In response to this demand, mining companies will need to redouble their efforts in operational efficiency. They will need to emphasize the adoption of technologies to optimize extraction and processing, thereby reducing costs and achieving energy efficiency. Recycling initiatives for metals and their mining products are expected to increase, both to reduce dependence on raw materials and to achieve sustainability goals.
Ximena Juárez (11:54):
Well, relating what you've just mentioned to the situation in other industries, access to financing remains a critical issue, especially for projects in their early stages, such as new explorations, and for these to eventually reach development, which is essential to ensure the future supply of strategic minerals.
Renzo Castillo (12:14):
And additionally, the international environment will continue to be marked by strong geopolitical tensions. The imposition of trade tariffs, mainly by the United States, the concentration of rare earths and other minerals in Asia, and the pursuit of strategic autonomy by major economies create scenarios of uncertainty, but they also open the door to new alliances and partnerships in the region. Many countries and even companies will seek to diversify their trading partners.

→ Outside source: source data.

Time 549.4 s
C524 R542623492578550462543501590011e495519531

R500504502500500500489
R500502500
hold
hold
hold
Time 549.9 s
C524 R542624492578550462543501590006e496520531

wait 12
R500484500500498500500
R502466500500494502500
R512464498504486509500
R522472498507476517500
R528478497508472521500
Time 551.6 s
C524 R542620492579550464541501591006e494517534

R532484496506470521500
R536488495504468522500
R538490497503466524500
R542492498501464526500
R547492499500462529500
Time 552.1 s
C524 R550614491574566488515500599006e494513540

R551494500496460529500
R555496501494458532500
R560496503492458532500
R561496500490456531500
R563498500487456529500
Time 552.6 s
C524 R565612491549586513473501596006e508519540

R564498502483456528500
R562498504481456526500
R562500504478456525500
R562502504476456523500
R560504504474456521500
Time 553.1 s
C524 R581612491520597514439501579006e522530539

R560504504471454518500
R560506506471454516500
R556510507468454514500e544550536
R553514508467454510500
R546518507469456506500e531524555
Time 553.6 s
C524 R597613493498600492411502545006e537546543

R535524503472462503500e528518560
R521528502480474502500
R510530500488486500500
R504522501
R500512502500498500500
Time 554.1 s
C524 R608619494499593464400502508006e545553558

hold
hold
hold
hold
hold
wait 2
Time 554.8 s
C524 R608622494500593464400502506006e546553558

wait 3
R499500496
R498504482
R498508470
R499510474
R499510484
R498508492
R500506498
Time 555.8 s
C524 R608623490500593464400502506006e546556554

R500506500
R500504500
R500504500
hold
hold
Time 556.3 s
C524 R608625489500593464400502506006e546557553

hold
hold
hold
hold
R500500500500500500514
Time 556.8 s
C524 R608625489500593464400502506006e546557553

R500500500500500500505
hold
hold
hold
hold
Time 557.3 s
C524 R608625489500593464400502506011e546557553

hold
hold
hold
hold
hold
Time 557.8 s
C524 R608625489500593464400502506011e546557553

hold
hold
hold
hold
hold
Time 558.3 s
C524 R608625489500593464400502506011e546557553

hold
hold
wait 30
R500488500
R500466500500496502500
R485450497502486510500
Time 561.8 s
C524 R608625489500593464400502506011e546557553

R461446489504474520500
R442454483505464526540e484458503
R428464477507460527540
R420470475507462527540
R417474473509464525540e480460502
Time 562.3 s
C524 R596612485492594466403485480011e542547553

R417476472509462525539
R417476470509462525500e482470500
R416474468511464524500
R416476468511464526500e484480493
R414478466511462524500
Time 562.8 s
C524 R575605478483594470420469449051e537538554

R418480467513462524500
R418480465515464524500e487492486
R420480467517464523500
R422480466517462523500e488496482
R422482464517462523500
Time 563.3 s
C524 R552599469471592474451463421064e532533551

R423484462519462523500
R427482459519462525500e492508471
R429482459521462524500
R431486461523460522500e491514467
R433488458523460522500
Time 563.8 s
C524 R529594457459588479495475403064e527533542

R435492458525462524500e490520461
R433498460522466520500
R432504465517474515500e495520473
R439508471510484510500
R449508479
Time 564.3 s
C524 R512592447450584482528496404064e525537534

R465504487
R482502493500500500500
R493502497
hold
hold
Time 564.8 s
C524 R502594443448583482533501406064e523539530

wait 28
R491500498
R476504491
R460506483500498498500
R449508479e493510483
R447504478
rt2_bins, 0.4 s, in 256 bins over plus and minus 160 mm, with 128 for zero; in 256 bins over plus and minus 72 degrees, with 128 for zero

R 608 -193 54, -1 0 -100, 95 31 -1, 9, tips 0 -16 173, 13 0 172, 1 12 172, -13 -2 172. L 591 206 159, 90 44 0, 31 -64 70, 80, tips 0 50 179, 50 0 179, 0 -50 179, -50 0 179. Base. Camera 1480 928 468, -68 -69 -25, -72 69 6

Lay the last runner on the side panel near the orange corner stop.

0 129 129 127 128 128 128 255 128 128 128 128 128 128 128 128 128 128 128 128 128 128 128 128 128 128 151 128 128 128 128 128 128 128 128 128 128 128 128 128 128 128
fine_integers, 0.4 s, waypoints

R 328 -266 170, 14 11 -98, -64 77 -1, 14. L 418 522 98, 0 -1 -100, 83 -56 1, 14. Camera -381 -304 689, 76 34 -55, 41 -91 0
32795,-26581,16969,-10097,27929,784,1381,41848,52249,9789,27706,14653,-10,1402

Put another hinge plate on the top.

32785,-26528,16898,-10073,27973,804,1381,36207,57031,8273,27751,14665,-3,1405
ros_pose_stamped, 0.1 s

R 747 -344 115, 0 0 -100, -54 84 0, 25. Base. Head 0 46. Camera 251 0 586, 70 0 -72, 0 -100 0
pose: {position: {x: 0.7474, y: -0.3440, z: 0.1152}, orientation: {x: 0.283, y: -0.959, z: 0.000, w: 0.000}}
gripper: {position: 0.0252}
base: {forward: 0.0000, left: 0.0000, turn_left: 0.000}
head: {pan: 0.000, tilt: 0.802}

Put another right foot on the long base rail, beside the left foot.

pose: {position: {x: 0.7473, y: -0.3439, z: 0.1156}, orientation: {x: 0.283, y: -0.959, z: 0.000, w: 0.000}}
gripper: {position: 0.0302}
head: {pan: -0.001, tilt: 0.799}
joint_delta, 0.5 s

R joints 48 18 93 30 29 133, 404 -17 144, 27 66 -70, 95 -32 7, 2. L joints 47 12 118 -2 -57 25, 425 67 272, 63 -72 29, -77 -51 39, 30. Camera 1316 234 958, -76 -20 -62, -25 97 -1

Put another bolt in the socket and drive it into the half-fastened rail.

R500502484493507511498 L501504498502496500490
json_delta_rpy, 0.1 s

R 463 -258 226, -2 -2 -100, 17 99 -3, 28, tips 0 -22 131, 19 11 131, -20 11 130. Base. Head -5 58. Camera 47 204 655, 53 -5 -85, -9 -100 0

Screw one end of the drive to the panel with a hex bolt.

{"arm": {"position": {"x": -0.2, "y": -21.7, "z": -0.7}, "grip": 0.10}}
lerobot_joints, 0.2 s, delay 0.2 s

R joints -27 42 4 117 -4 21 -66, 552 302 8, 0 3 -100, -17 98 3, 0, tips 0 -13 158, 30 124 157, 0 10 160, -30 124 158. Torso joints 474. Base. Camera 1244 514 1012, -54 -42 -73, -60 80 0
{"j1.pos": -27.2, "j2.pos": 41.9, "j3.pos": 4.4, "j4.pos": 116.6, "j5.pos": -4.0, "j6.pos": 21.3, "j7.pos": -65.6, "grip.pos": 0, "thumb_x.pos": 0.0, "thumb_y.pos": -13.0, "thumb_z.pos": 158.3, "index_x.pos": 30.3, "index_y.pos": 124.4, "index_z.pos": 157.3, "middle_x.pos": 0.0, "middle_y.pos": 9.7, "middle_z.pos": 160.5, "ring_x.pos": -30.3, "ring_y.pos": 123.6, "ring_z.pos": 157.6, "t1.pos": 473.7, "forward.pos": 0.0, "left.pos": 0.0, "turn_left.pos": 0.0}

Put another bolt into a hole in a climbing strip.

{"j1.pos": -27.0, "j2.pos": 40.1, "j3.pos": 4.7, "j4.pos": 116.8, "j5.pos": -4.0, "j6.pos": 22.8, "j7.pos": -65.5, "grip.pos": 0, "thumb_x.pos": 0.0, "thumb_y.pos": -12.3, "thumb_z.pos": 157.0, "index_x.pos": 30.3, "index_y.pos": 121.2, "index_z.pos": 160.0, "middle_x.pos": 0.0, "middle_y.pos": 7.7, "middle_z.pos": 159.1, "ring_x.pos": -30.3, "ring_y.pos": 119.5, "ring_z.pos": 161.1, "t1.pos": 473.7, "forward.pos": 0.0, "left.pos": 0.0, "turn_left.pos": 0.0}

In summary, Latin American mining will become increasingly competitive, sustainable and technological, but it will face the constant challenge of quickly adapting to commercial, regulatory, social and geopolitical pressures, while capitalizing on the opportunities arising from the strategic role the region will play in the global energy transition.
Ximena Juárez (13:05):
Excellent conclusion. Thank you very much for your contribution, Renzo. And if you would like to delve deeper into any of the topics we discussed today, please don't hesitate to contact us by email or at the phone number shown on screen. We appreciate your time and hope that this information has been valuable in supporting your international business decisions and strategies. Thank you for joining us, and see you in the next edition of Navigating the Currents of Change.